You want to know how to be a monarch? The Empress burned at her mind.
Yes. No matter how much it hurt.
“You and the land are one.” Aurie took another sip and relaxed back with a contented sigh.
Frozen for a moment, Alicia suddenly stood.
“What in the hell does that mean!” she demanded. Of all she had spoken to, she had hoped one of her own kind…
“Like your distant cousin, the Midwife, you are now that world.” Her head shook enough to dislodge her sunglasses. “What a trial! But, little cousin now queen, I am not kidding. As you prosper, so shall your world. As you begin to fail, so shall it. This is from God, not me. I know what the Pope told you – don’t look at me like that! – and I’m here to emphasize it: you and the world are one!”
She finished her lemonade and wave at her granddaughter.
“You’ve three plus one contentious empires under you now…”
She sat up. “And wait until my aunt gets uppity!”
“…with something no one, not ever Aqua, understands.”
She set her drink down and stood. Fel had a grin on her face.

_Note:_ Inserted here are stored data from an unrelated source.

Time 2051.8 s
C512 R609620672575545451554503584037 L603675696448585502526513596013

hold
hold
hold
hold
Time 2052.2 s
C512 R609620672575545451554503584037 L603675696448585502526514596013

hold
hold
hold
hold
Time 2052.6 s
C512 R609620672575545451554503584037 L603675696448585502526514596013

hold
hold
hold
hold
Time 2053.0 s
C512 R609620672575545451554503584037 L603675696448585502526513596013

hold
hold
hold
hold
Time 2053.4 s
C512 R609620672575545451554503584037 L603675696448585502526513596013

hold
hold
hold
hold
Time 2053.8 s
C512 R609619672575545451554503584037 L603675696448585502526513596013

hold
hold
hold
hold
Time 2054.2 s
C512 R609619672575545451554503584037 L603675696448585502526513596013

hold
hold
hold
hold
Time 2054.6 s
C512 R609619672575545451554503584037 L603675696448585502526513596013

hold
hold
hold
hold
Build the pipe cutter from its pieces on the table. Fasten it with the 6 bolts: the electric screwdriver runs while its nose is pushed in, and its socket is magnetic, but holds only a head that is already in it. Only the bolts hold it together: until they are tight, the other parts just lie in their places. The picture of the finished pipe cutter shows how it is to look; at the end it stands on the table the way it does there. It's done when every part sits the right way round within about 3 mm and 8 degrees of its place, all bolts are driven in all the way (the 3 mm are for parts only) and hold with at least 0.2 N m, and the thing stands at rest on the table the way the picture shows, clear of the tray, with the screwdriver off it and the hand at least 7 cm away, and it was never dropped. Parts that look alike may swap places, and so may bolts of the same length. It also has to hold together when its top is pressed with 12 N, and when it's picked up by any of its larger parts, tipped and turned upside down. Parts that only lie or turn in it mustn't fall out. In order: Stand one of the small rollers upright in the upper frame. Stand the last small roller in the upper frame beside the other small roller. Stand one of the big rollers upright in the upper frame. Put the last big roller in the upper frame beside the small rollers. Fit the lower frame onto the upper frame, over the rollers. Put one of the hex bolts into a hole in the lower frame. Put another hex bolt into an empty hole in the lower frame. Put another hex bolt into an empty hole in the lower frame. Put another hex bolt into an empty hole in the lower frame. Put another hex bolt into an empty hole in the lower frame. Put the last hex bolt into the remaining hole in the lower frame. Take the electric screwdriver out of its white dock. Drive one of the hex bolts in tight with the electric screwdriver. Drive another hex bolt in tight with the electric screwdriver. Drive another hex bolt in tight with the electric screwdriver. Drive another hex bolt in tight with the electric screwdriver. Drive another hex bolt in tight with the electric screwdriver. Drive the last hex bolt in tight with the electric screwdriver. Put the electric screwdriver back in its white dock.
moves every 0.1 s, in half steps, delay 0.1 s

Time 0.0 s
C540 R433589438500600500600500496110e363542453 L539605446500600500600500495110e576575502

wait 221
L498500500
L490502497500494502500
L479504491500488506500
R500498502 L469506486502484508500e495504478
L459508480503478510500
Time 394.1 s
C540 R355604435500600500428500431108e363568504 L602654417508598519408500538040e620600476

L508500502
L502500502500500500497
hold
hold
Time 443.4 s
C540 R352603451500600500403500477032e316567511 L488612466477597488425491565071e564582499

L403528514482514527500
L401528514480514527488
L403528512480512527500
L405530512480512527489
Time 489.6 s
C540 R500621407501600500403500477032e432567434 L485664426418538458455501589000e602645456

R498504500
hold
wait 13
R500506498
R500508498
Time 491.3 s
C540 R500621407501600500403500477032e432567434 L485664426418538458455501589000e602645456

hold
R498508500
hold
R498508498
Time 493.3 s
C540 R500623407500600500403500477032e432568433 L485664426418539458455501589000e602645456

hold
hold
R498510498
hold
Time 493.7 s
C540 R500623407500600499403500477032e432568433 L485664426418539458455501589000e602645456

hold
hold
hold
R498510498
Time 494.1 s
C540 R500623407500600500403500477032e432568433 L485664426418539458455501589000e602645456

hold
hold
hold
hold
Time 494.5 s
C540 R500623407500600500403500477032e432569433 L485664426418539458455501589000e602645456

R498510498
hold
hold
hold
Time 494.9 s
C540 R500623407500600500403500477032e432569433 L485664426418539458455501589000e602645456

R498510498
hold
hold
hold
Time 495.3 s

“I’m the last though I was the first,” Aurelia said, putting her hands onto Alicia’s head. “You are Queen of Mars. We’ve all seen the future from my aunt, Fussy’s, mistake. You will guide the entire planet there. You.”
“I… I am still so scared!”
“As the murderous head of our family said, ‘doins better than thinkin’,” Aurelia chided her.
Empress Aurelia gently slapped Queen Áris.
“Go and do. We love you more than you can imagine.”